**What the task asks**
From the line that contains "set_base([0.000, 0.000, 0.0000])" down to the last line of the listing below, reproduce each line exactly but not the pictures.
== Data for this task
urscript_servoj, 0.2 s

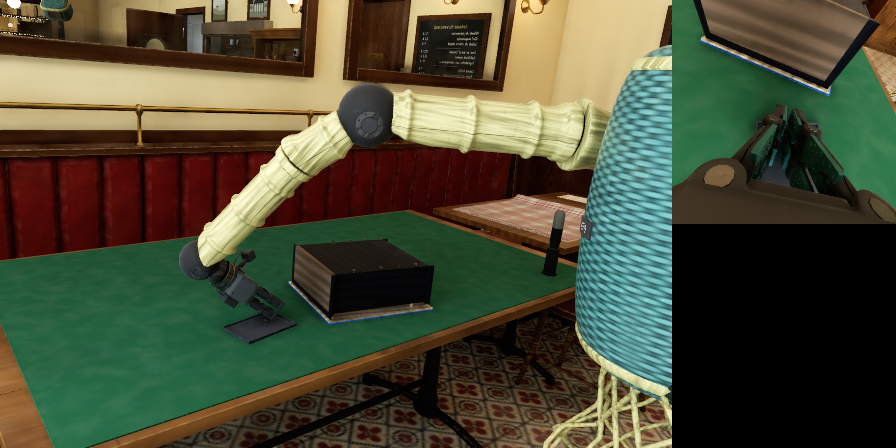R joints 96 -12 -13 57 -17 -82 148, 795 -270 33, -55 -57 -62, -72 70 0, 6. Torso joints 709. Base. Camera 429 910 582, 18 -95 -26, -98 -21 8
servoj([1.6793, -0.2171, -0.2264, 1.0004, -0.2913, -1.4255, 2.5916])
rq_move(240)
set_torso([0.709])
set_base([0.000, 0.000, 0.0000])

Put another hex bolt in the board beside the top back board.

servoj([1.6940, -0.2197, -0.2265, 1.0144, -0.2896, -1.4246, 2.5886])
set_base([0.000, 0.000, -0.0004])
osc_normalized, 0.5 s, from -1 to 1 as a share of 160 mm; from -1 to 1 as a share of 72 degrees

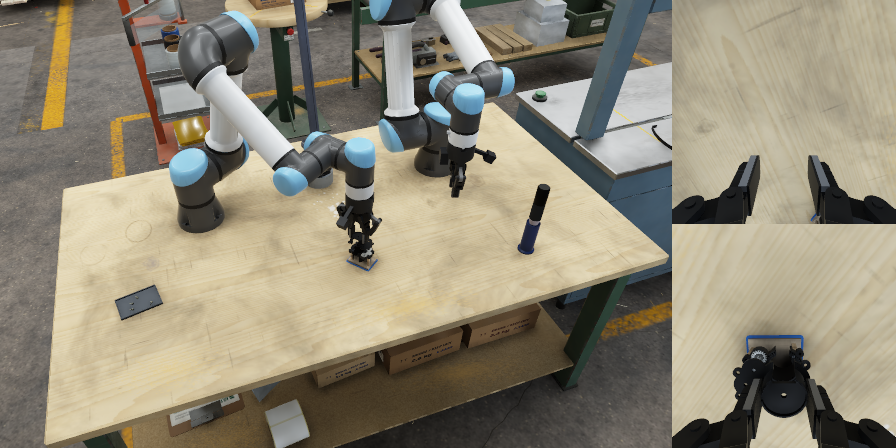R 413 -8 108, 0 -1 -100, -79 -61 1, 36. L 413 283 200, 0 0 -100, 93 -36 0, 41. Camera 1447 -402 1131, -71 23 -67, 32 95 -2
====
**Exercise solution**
set_base([0.000, 0.000, 0.0000])

Put another hex bolt in the board beside the top back board.

servoj([1.6940, -0.2197, -0.2265, 1.0144, -0.2896, -1.4246, 2.5886])
set_base([0.000, 0.000, -0.0004])
osc_normalized, 0.5 s, from -1 to 1 as a share of 160 mm; from -1 to 1 as a share of 72 degrees

R 413 -8 108, 0 -1 -100, -79 -61 1, 36. L 413 283 200, 0 0 -100, 93 -36 0, 41. Camera 1447 -402 1131, -71 23 -67, 32 95 -2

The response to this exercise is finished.